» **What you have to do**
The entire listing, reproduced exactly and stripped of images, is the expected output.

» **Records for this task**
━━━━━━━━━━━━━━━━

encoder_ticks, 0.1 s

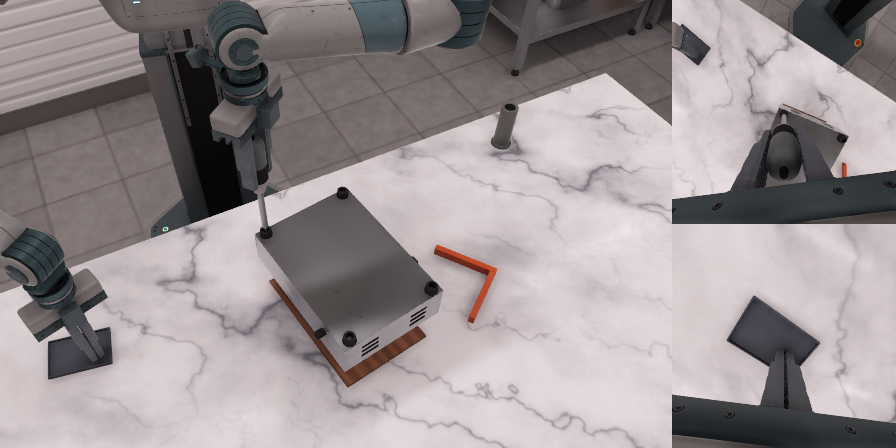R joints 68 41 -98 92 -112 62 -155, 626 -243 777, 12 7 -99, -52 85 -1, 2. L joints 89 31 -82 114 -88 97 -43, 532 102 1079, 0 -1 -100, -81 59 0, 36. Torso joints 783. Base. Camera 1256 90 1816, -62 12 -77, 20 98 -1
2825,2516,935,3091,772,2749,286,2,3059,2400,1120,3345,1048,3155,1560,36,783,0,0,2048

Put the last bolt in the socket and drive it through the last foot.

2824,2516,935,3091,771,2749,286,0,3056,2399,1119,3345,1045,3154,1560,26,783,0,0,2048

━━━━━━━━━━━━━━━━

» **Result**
encoder_ticks, 0.1 s

R joints 68 41 -98 92 -112 62 -155, 626 -243 777, 12 7 -99, -52 85 -1, 2. L joints 89 31 -82 114 -88 97 -43, 532 102 1079, 0 -1 -100, -81 59 0, 36. Torso joints 783. Base. Camera 1256 90 1816, -62 12 -77, 20 98 -1
2825,2516,935,3091,772,2749,286,2,3059,2400,1120,3345,1048,3155,1560,36,783,0,0,2048

Put the last bolt in the socket and drive it through the last foot.

2824,2516,935,3091,771,2749,286,0,3056,2399,1119,3345,1045,3154,1560,26,783,0,0,2048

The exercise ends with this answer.